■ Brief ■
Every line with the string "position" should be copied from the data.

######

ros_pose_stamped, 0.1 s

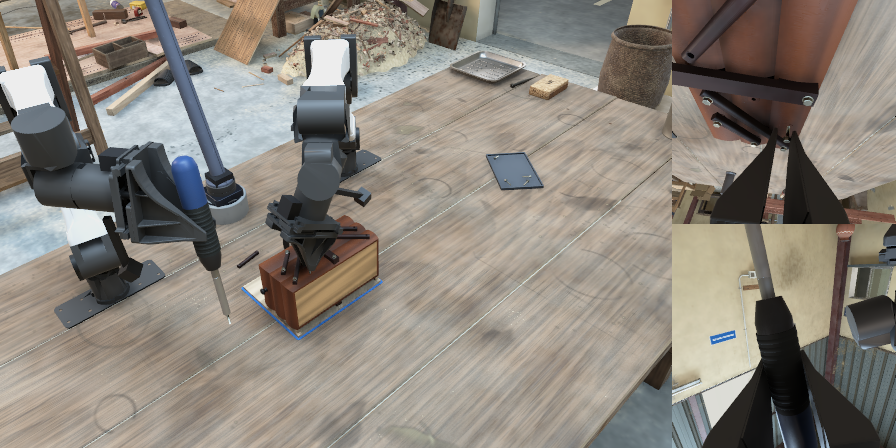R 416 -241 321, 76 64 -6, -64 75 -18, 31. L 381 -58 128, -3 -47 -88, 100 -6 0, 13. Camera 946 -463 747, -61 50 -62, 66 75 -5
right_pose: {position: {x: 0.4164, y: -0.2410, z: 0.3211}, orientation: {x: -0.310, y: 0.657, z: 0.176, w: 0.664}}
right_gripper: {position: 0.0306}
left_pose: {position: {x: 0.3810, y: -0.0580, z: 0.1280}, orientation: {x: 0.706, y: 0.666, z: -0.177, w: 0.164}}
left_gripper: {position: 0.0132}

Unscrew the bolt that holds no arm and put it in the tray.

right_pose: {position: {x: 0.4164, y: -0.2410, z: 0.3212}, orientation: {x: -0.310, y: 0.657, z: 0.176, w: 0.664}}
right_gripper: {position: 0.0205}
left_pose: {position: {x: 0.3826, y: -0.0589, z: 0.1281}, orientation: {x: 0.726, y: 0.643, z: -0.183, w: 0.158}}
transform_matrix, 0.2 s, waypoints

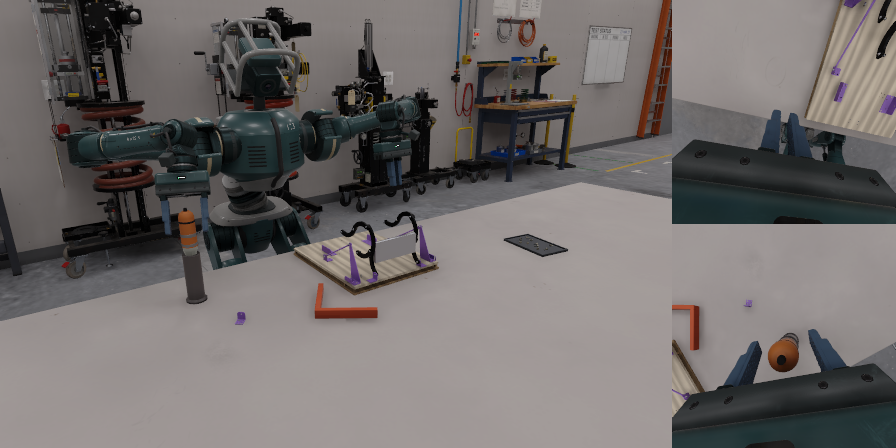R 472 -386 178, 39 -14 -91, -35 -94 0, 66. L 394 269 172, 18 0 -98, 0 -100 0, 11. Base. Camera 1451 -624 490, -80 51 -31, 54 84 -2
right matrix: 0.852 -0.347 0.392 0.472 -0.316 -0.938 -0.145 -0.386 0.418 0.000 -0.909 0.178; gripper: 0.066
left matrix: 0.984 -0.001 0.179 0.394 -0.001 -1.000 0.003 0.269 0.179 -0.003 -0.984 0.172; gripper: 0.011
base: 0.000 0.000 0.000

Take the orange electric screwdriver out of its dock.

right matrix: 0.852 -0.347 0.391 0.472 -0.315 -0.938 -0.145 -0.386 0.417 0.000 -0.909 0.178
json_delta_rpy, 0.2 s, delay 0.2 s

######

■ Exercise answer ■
right_pose: {position: {x: 0.4164, y: -0.2410, z: 0.3211}, orientation: {x: -0.310, y: 0.657, z: 0.176, w: 0.664}}
right_gripper: {position: 0.0306}
left_pose: {position: {x: 0.3810, y: -0.0580, z: 0.1280}, orientation: {x: 0.706, y: 0.666, z: -0.177, w: 0.164}}
left_gripper: {position: 0.0132}
right_pose: {position: {x: 0.4164, y: -0.2410, z: 0.3212}, orientation: {x: -0.310, y: 0.657, z: 0.176, w: 0.664}}
right_gripper: {position: 0.0205}
left_pose: {position: {x: 0.3826, y: -0.0589, z: 0.1281}, orientation: {x: 0.726, y: 0.643, z: -0.183, w: 0.158}}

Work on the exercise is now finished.